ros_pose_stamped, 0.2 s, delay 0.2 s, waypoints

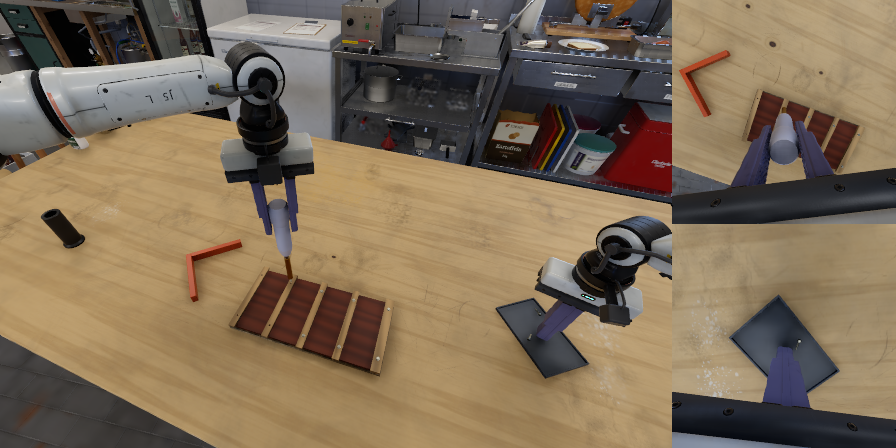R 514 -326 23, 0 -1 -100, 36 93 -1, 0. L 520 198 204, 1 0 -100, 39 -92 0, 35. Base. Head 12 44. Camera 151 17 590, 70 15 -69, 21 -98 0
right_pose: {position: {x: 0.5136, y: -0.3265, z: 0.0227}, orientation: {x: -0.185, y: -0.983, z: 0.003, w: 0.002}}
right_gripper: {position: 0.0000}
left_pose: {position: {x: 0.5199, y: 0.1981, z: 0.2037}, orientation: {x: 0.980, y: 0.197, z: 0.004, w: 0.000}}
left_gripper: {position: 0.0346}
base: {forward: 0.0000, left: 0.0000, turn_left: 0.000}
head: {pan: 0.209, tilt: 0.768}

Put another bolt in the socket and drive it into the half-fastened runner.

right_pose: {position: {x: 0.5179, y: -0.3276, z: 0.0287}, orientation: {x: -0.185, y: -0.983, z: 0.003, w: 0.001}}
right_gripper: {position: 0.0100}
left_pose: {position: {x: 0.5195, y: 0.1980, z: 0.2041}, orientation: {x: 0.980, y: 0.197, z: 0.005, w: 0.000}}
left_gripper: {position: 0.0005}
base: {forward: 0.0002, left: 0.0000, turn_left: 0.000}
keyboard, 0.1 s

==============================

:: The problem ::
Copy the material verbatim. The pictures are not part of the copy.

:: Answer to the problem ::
ros_pose_stamped, 0.2 s, delay 0.2 s, waypoints

R 514 -326 23, 0 -1 -100, 36 93 -1, 0. L 520 198 204, 1 0 -100, 39 -92 0, 35. Base. Head 12 44. Camera 151 17 590, 70 15 -69, 21 -98 0
right_pose: {position: {x: 0.5136, y: -0.3265, z: 0.0227}, orientation: {x: -0.185, y: -0.983, z: 0.003, w: 0.002}}
right_gripper: {position: 0.0000}
left_pose: {position: {x: 0.5199, y: 0.1981, z: 0.2037}, orientation: {x: 0.980, y: 0.197, z: 0.004, w: 0.000}}
left_gripper: {position: 0.0346}
base: {forward: 0.0000, left: 0.0000, turn_left: 0.000}
head: {pan: 0.209, tilt: 0.768}

Put another bolt in the socket and drive it into the half-fastened runner.

right_pose: {position: {x: 0.5179, y: -0.3276, z: 0.0287}, orientation: {x: -0.185, y: -0.983, z: 0.003, w: 0.001}}
right_gripper: {position: 0.0100}
left_pose: {position: {x: 0.5195, y: 0.1980, z: 0.2041}, orientation: {x: 0.980, y: 0.197, z: 0.005, w: 0.000}}
left_gripper: {position: 0.0005}
base: {forward: 0.0002, left: 0.0000, turn_left: 0.000}
keyboard, 0.1 s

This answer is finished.